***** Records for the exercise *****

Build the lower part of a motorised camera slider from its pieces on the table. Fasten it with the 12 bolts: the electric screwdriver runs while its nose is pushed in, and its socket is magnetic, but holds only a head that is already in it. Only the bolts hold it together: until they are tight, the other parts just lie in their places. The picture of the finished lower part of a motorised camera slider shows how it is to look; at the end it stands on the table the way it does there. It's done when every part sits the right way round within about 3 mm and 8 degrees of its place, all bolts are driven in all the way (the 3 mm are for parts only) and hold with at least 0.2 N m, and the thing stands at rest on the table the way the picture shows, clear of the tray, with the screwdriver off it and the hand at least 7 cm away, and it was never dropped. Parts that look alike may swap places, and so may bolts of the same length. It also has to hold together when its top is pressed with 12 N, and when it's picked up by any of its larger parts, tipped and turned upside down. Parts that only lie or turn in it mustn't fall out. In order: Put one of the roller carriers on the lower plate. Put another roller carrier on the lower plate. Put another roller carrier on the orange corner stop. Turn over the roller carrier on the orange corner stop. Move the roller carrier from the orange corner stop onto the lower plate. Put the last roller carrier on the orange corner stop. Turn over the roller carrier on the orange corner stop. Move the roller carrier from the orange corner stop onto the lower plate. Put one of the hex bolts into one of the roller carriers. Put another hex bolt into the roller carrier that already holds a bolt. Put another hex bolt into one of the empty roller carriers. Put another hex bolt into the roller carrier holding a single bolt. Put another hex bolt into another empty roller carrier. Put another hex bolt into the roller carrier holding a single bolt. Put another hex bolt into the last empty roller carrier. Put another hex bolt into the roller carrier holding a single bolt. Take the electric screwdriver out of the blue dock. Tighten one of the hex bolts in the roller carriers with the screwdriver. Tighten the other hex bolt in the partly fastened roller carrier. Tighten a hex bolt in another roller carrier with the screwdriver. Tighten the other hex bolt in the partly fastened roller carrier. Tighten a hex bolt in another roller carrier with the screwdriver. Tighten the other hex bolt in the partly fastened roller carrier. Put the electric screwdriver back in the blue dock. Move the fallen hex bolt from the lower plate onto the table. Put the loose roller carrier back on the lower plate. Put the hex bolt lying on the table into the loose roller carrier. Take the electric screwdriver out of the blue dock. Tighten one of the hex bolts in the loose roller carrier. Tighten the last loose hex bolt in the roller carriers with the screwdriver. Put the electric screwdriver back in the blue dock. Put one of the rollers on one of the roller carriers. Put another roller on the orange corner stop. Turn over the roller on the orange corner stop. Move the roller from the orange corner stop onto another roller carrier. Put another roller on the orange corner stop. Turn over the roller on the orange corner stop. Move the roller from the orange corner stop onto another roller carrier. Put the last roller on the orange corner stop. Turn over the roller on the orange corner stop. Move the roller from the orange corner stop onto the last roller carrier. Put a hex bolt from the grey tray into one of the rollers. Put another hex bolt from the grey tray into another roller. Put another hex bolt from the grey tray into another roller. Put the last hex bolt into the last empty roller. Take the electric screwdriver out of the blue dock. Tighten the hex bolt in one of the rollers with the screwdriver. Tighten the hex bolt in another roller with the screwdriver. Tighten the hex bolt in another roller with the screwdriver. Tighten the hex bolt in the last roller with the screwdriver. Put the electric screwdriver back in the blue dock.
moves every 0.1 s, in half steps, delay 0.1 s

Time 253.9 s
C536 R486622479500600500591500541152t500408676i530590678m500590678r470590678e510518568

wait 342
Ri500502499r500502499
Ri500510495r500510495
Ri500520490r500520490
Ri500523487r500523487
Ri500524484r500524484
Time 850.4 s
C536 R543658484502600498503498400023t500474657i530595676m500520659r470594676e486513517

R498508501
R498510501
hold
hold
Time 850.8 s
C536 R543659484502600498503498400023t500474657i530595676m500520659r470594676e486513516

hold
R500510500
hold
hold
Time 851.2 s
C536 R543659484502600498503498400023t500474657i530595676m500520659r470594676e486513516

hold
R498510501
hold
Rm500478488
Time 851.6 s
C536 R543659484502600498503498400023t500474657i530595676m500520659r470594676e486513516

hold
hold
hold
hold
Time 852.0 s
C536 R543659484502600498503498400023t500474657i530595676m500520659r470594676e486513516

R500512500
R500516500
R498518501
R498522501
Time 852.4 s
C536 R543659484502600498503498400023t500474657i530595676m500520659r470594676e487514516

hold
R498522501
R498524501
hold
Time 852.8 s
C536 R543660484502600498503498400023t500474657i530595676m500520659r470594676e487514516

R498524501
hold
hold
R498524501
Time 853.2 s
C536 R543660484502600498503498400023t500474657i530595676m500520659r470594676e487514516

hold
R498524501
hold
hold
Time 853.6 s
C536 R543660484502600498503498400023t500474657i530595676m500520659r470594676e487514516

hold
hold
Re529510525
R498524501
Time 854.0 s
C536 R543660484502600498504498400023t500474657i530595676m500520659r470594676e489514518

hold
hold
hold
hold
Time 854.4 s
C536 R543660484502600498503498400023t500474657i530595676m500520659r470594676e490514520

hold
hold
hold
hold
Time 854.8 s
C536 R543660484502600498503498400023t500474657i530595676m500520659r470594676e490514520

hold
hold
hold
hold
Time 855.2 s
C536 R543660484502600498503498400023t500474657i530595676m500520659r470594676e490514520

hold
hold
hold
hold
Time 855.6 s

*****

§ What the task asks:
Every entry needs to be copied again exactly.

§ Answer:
Build the lower part of a motorised camera slider from its pieces on the table. Fasten it with the 12 bolts: the electric screwdriver runs while its nose is pushed in, and its socket is magnetic, but holds only a head that is already in it. Only the bolts hold it together: until they are tight, the other parts just lie in their places. The picture of the finished lower part of a motorised camera slider shows how it is to look; at the end it stands on the table the way it does there. It's done when every part sits the right way round within about 3 mm and 8 degrees of its place, all bolts are driven in all the way (the 3 mm are for parts only) and hold with at least 0.2 N m, and the thing stands at rest on the table the way the picture shows, clear of the tray, with the screwdriver off it and the hand at least 7 cm away, and it was never dropped. Parts that look alike may swap places, and so may bolts of the same length. It also has to hold together when its top is pressed with 12 N, and when it's picked up by any of its larger parts, tipped and turned upside down. Parts that only lie or turn in it mustn't fall out. In order: Put one of the roller carriers on the lower plate. Put another roller carrier on the lower plate. Put another roller carrier on the orange corner stop. Turn over the roller carrier on the orange corner stop. Move the roller carrier from the orange corner stop onto the lower plate. Put the last roller carrier on the orange corner stop. Turn over the roller carrier on the orange corner stop. Move the roller carrier from the orange corner stop onto the lower plate. Put one of the hex bolts into one of the roller carriers. Put another hex bolt into the roller carrier that already holds a bolt. Put another hex bolt into one of the empty roller carriers. Put another hex bolt into the roller carrier holding a single bolt. Put another hex bolt into another empty roller carrier. Put another hex bolt into the roller carrier holding a single bolt. Put another hex bolt into the last empty roller carrier. Put another hex bolt into the roller carrier holding a single bolt. Take the electric screwdriver out of the blue dock. Tighten one of the hex bolts in the roller carriers with the screwdriver. Tighten the other hex bolt in the partly fastened roller carrier. Tighten a hex bolt in another roller carrier with the screwdriver. Tighten the other hex bolt in the partly fastened roller carrier. Tighten a hex bolt in another roller carrier with the screwdriver. Tighten the other hex bolt in the partly fastened roller carrier. Put the electric screwdriver back in the blue dock. Move the fallen hex bolt from the lower plate onto the table. Put the loose roller carrier back on the lower plate. Put the hex bolt lying on the table into the loose roller carrier. Take the electric screwdriver out of the blue dock. Tighten one of the hex bolts in the loose roller carrier. Tighten the last loose hex bolt in the roller carriers with the screwdriver. Put the electric screwdriver back in the blue dock. Put one of the rollers on one of the roller carriers. Put another roller on the orange corner stop. Turn over the roller on the orange corner stop. Move the roller from the orange corner stop onto another roller carrier. Put another roller on the orange corner stop. Turn over the roller on the orange corner stop. Move the roller from the orange corner stop onto another roller carrier. Put the last roller on the orange corner stop. Turn over the roller on the orange corner stop. Move the roller from the orange corner stop onto the last roller carrier. Put a hex bolt from the grey tray into one of the rollers. Put another hex bolt from the grey tray into another roller. Put another hex bolt from the grey tray into another roller. Put the last hex bolt into the last empty roller. Take the electric screwdriver out of the blue dock. Tighten the hex bolt in one of the rollers with the screwdriver. Tighten the hex bolt in another roller with the screwdriver. Tighten the hex bolt in another roller with the screwdriver. Tighten the hex bolt in the last roller with the screwdriver. Put the electric screwdriver back in the blue dock.
moves every 0.1 s, in half steps, delay 0.1 s

Time 253.9 s
C536 R486622479500600500591500541152t500408676i530590678m500590678r470590678e510518568

wait 342
Ri500502499r500502499
Ri500510495r500510495
Ri500520490r500520490
Ri500523487r500523487
Ri500524484r500524484
Time 850.4 s
C536 R543658484502600498503498400023t500474657i530595676m500520659r470594676e486513517

R498508501
R498510501
hold
hold
Time 850.8 s
C536 R543659484502600498503498400023t500474657i530595676m500520659r470594676e486513516

hold
R500510500
hold
hold
Time 851.2 s
C536 R543659484502600498503498400023t500474657i530595676m500520659r470594676e486513516

hold
R498510501
hold
Rm500478488
Time 851.6 s
C536 R543659484502600498503498400023t500474657i530595676m500520659r470594676e486513516

hold
hold
hold
hold
Time 852.0 s
C536 R543659484502600498503498400023t500474657i530595676m500520659r470594676e486513516

R500512500
R500516500
R498518501
R498522501
Time 852.4 s
C536 R543659484502600498503498400023t500474657i530595676m500520659r470594676e487514516

hold
R498522501
R498524501
hold
Time 852.8 s
C536 R543660484502600498503498400023t500474657i530595676m500520659r470594676e487514516

R498524501
hold
hold
R498524501
Time 853.2 s
C536 R543660484502600498503498400023t500474657i530595676m500520659r470594676e487514516

hold
R498524501
hold
hold
Time 853.6 s
C536 R543660484502600498503498400023t500474657i530595676m500520659r470594676e487514516

hold
hold
Re529510525
R498524501
Time 854.0 s
C536 R543660484502600498504498400023t500474657i530595676m500520659r470594676e489514518

hold
hold
hold
hold
Time 854.4 s
C536 R543660484502600498503498400023t500474657i530595676m500520659r470594676e490514520

hold
hold
hold
hold
Time 854.8 s
C536 R543660484502600498503498400023t500474657i530595676m500520659r470594676e490514520

hold
hold
hold
hold
Time 855.2 s
C536 R543660484502600498503498400023t500474657i530595676m500520659r470594676e490514520

hold
hold
hold
hold
Time 855.6 s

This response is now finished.